A communications bulletin is distributed to all the business units and sites for potential reuse of the application. This communication alerts sites considering development of a similar or redundant application.

DELIVERING LEVERAGED APPLICATIONS

If as a result of the analysis and design it is determined that an off-the-shelf package exists to provide the desired solution, the construction phase assumes the characteristics of a rollout. Key considerations revolve not around code development but around applying the packaged software in the target sites. Key concerns are as follows:

§ Integration with existing systems (if necessary)

§ Database population plans

§ Interfaces with I/O devices

§ Any necessary modifications of the off-the-shelf software

§ User training

§ Ongoing support

The use of pilot or prototype systems is encouraged as a means of continuing to align user expectations for leveraging the application. Working pilots in plants are an excellent means of identifying potential benefits of the application if a solid base case is first established for comparison. Pilots serve as a platform for technical and performance evaluations while providing a test bed for the user community before full implementation or rollout.

Planning the Applications Platform

The analyst and designers must plan for leveraging from the initial phases of the project. Common database platforms, common user interfaces, and even common I/O drivers are not sufficient to realize the full benefits from leveraging. Exhibit 2

presents an overview of an applications platform and illustrates delivery of leveraged applications.

Exhibit 2. Rollout Concept

Beginning with the database, standards should be set around database configuration. If the database engine is relational, then the data model becomes the common basis of configuration. If the database is part of a real-time process control system, then standards could include tag naming conventions, data types, screens, process icons, trends, and SPC

charts.

Layered over the database engine are the applications that will operate on data in the database. The applications should be sufficiently complete that only database population need occur once the systems are delivered to the site. This means metadata is known and fixed. Similarly, user screens are complete and ready to work out of the box. Process control systems that use configurable graphical user interfaces are a convenience and a luxury if uniquely configured for each site.

Common graphical user interface screens with generic capabilities from site to site offer greater economy to create and less cost to support. Where graphical screens are being leveraged across multiple sites, there is usually sufficient economy created by the leveraging approach to produce higher-quality graphics. The quality of the delivered applications should rise with leveraging.
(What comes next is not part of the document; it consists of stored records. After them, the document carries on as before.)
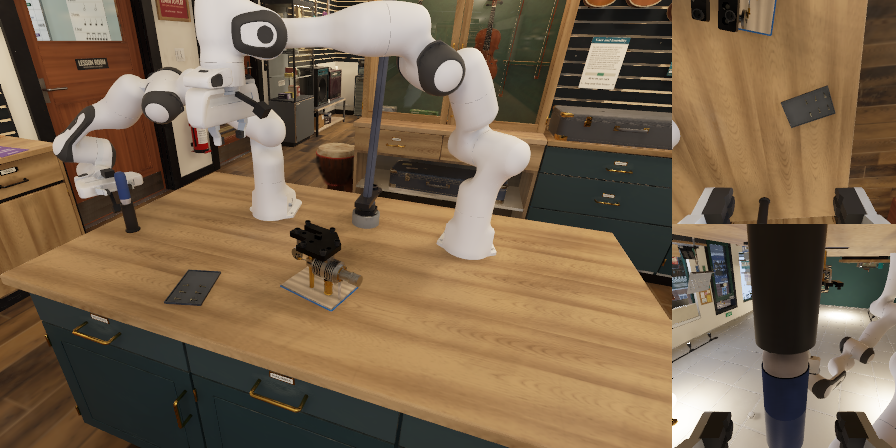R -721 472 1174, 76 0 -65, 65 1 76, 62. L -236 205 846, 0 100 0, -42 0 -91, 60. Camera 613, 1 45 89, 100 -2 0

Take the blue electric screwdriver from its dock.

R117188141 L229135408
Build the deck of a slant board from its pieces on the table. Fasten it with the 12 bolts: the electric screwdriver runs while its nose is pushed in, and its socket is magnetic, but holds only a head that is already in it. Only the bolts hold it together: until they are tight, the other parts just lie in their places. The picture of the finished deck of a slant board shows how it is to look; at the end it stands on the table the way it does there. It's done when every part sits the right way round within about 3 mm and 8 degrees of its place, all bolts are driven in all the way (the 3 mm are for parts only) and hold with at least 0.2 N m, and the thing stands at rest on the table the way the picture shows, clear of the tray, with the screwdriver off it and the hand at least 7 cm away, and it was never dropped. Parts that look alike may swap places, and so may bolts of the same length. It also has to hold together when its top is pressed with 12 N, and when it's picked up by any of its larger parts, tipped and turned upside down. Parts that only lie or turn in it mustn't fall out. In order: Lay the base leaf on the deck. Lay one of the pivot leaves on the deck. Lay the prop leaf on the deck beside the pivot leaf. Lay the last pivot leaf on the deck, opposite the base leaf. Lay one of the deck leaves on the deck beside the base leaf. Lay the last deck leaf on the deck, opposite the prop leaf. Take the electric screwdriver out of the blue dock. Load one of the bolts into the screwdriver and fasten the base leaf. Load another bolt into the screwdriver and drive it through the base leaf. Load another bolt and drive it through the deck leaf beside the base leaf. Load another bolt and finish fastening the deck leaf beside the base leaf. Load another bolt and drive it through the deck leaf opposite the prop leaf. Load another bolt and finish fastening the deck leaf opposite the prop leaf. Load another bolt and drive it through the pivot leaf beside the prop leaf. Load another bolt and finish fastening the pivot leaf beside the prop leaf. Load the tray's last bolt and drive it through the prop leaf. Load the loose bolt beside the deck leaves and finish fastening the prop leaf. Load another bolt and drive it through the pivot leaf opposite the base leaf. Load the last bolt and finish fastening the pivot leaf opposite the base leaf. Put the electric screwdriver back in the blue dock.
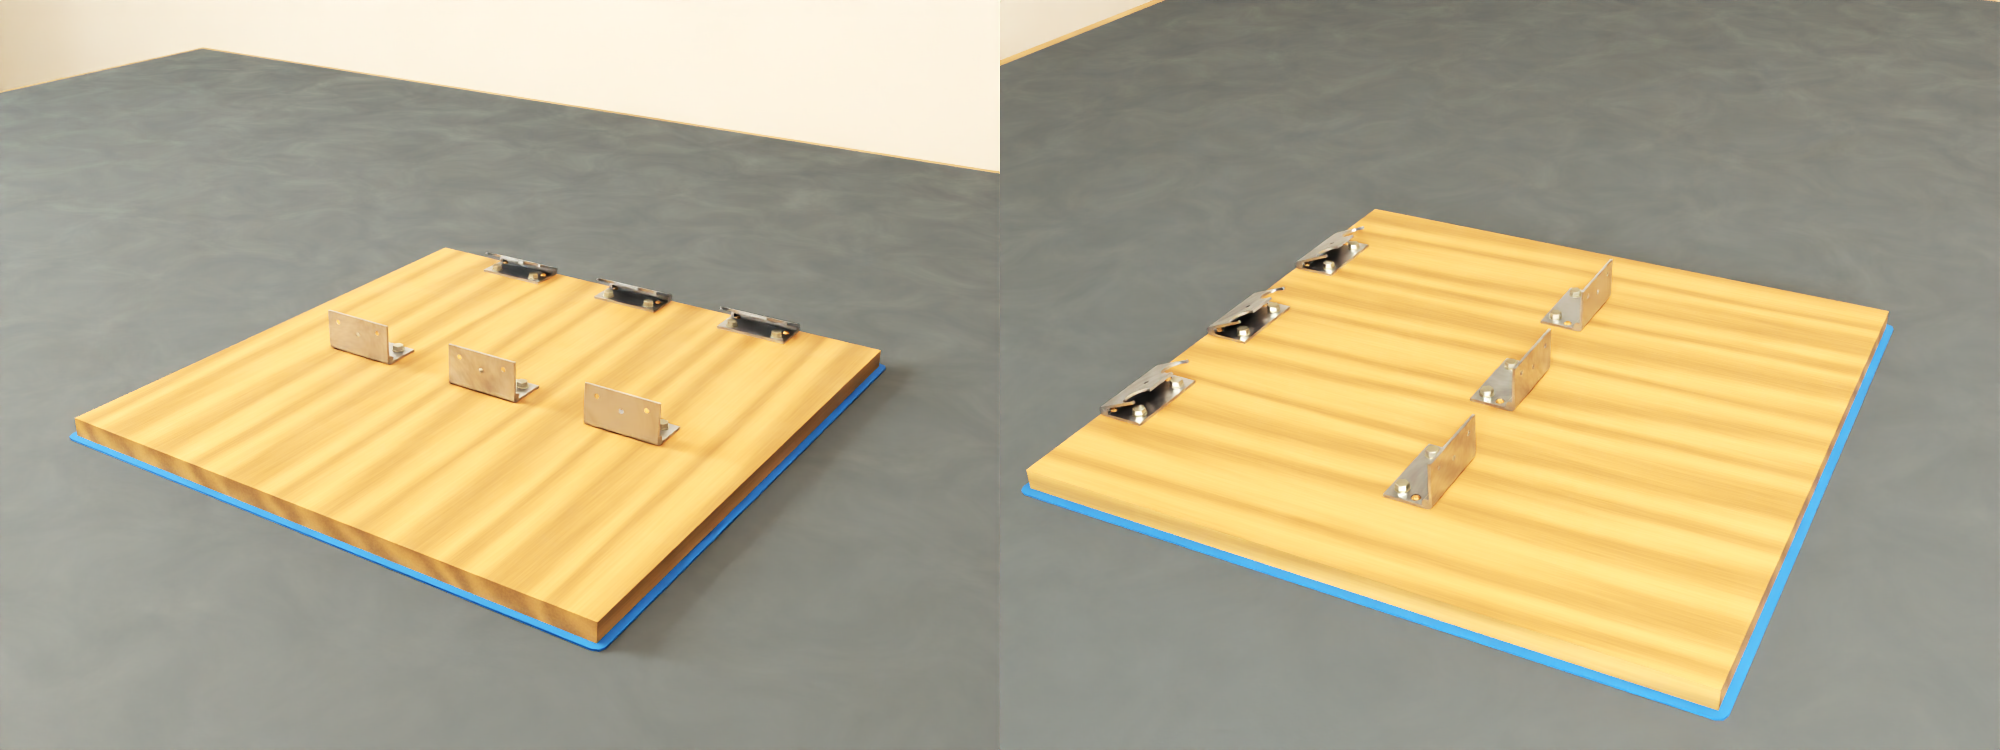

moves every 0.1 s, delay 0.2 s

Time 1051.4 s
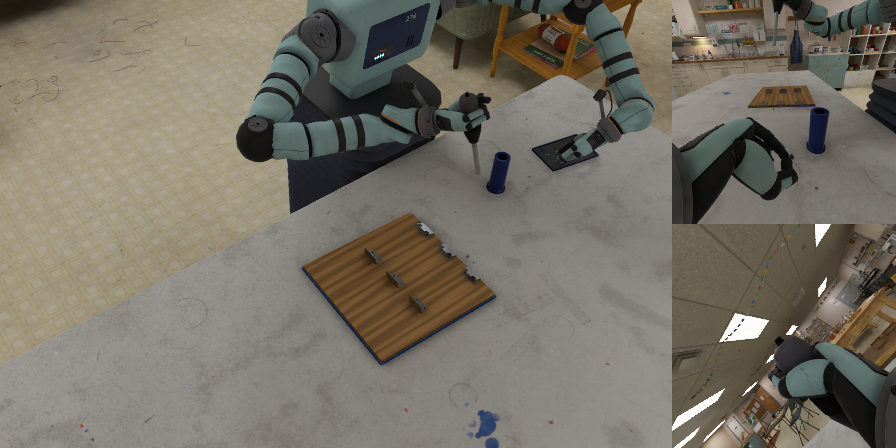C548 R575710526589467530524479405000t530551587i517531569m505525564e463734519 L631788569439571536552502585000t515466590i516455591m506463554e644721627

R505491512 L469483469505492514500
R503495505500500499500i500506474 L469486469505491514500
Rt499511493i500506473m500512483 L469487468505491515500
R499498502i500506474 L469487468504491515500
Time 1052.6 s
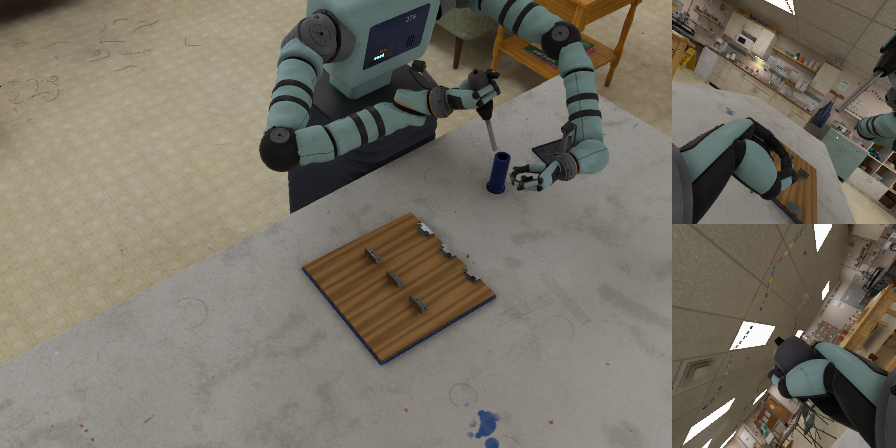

Ideally, applications can be made operational quickly once hardware and system-level software are operational. A factory acceptance test should be performed where the complete system is staged, integrated, and checked out before rollout.

CONCLUSION

There are organizational implications in any effort to leverage software effectively.

Leveraged software development and support requires the cooperation of multiple sites beginning with the initial phases of the process.

It is also appropriate to point out that the business model for leveraging software, reviewed in this chapter, implies fewer contributors to the effort. The need to have a different system integrator provide development or application programming per site is diminished, if not eliminated. The leveraged application work group is likely to find that the applications can be made operational with a small dedicated team systematically moving from site to site.

Chapter 37: Managing Legacy Assets

Christopher Slee

Malcolm Slovin

OVERVIEW

To discuss the legacy issue is to raise fundamental questions about how the Information Systems (IS) organization optimizes the use of information technology (IT) in the business. Instead of viewing legacy applications in purely technological terms, managers must look at the processes that generated these applications in such a way to make them problematic. This shift in perspective requires that legacy issues be understood within a larger business context.